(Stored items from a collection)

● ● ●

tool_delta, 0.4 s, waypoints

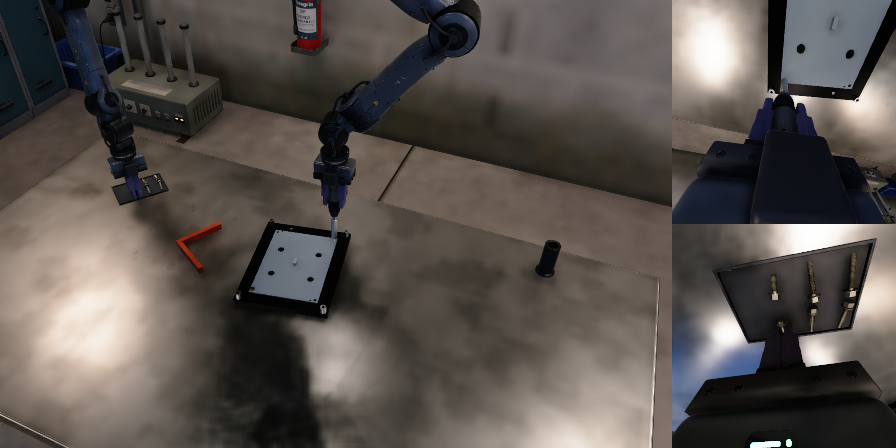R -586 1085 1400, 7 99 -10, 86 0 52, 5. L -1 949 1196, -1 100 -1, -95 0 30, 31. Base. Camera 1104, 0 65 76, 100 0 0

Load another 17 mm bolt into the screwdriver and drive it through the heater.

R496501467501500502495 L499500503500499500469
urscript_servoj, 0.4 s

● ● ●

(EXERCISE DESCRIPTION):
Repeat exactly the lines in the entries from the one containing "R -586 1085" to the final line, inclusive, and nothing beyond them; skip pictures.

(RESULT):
R -586 1085 1400, 7 99 -10, 86 0 52, 5. L -1 949 1196, -1 100 -1, -95 0 30, 31. Base. Camera 1104, 0 65 76, 100 0 0

Load another 17 mm bolt into the screwdriver and drive it through the heater.

R496501467501500502495 L499500503500499500469
urscript_servoj, 0.4 s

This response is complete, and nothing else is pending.